The government has committed to clear Ksh4B debt owed to hospitals by the defunct National Health Insurance Fund (NHIF) by next week.
The first beneficiaries will be facilities owed less than Ksh10 million, while others will have to wait until July next year, when funds will be made available to clear the remaining Ksh33 billion owed to hospitals.
According to Health CS Adan Duale, the payment had been factored under the recently enacted supplementary budget and will first clear bills of up to Ksh10m.
Duale said the remaining pending bills, once verified, will be factored under the 2026 – 2027 budget and cleared starting July, signalling a major relief to strained health facilities.
The move comes after an outcry from public, private and faith-based facilities over the unpaid services worth billions of shillings by NHIF, which was replaced by the Social Health Authority (SHA).
“Government will pay Kh4B verified claims to Healthcare facilities owed by the defunct NHIF by next week while the rest pending bills will be factored in the 2026 -27 financial budget”, said Duale.
Speaking in Naivasha during the 53rd Medical Annual Association Conference, Duale said the move to clear the bills will ease the financial burden of affected facilities.
The CS said the Ministry was fast-tracking the disbursement of verifiable claims to services offered under the Social Health Authority to strengthen healthcare service delivery.
Duale said under the SHA, the authority had to date registered over 30m Kenyans, collected payments worth Sh169.9B and had disbursed Sh124.5B to healthcare facilities as claims.
He added that the authority had onboarded 10,646 facilities noting that 8.5m Kenyans had so far accessed free healthcare under the primary healthcare and 3.6m under specialised care.
Duale said the Ministry was streamlining KEMSA to ease the distribution of drugs to facilities adding that the agency has achieved a drug refill rate of 89 per cent.
On his part, Dr.

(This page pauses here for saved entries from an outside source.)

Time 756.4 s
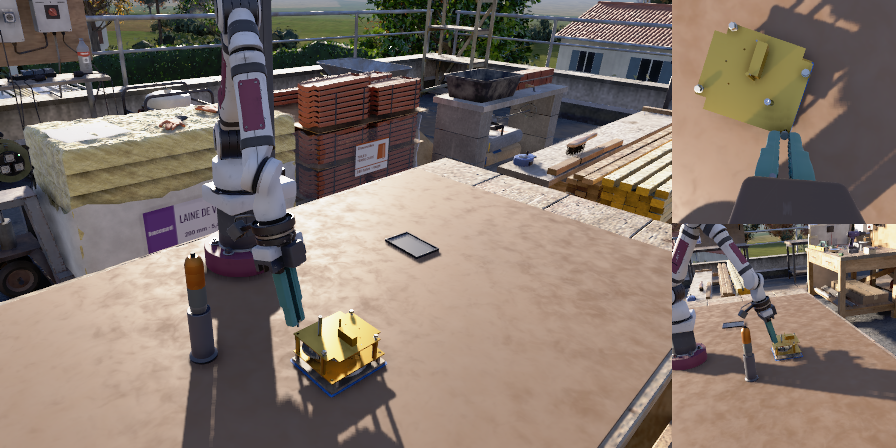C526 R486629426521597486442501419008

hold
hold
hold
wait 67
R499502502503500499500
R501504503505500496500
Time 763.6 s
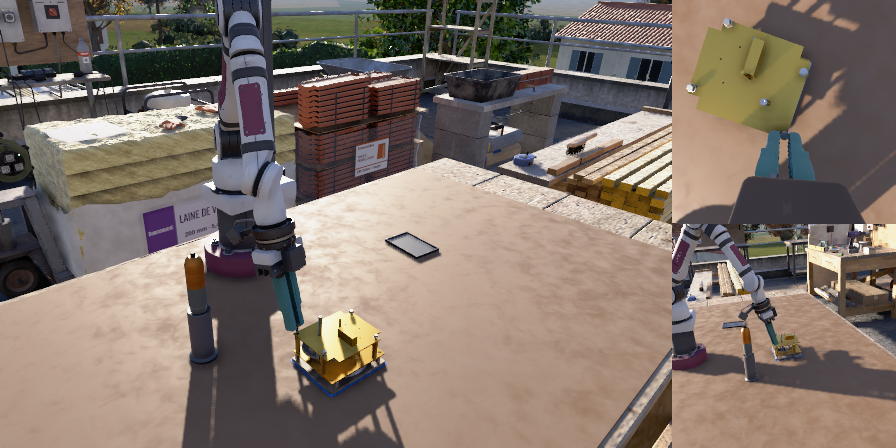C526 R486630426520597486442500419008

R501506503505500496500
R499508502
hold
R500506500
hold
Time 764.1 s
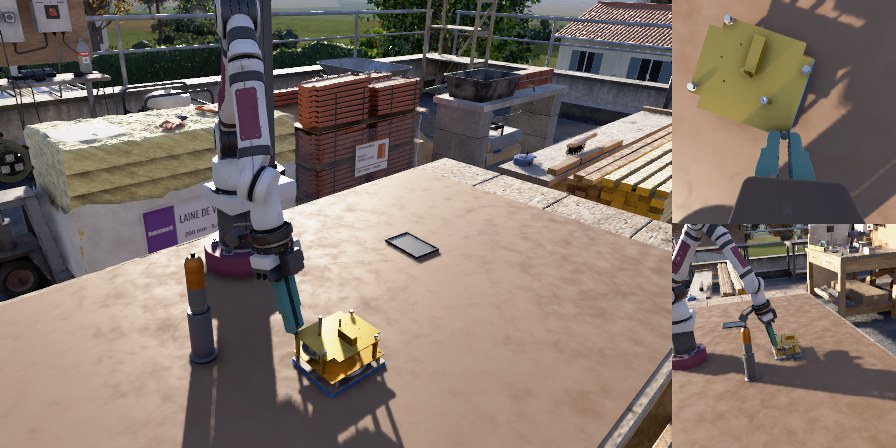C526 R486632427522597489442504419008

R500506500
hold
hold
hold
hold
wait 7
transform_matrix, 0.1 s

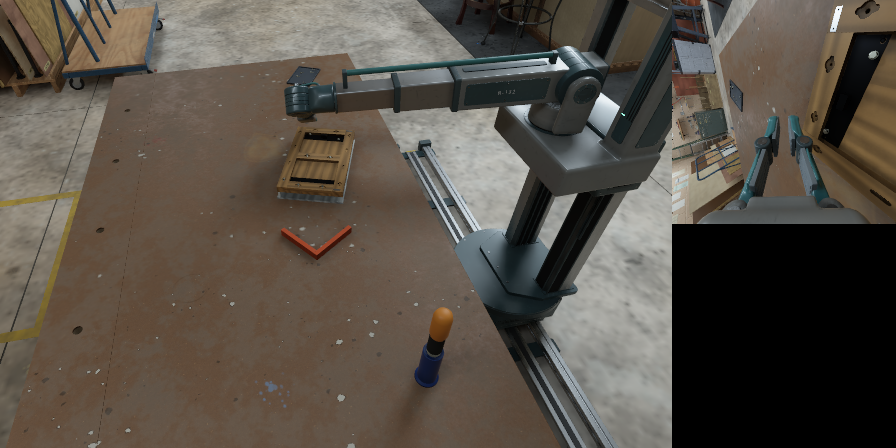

Patrick Amoth, the Director General of Health, noted the shift from multilateral healthcare financing, calling for marshalling of domestic resources to fill the gap.
Amoth said the SHA authority was reviewing the benefits tariff package to ease access to healthcare for Kenyans urging local research to address local health gaps.
Kenya Medical Association (KMA) President Dr. Simon Kigondu regretted the delayed disbursement of claims to facilities for services rendered while calling for timely review.
Kigundu urged the Ministry to address the teething problems facing SHA system, including boosting financing for the primary and critical healthcare services.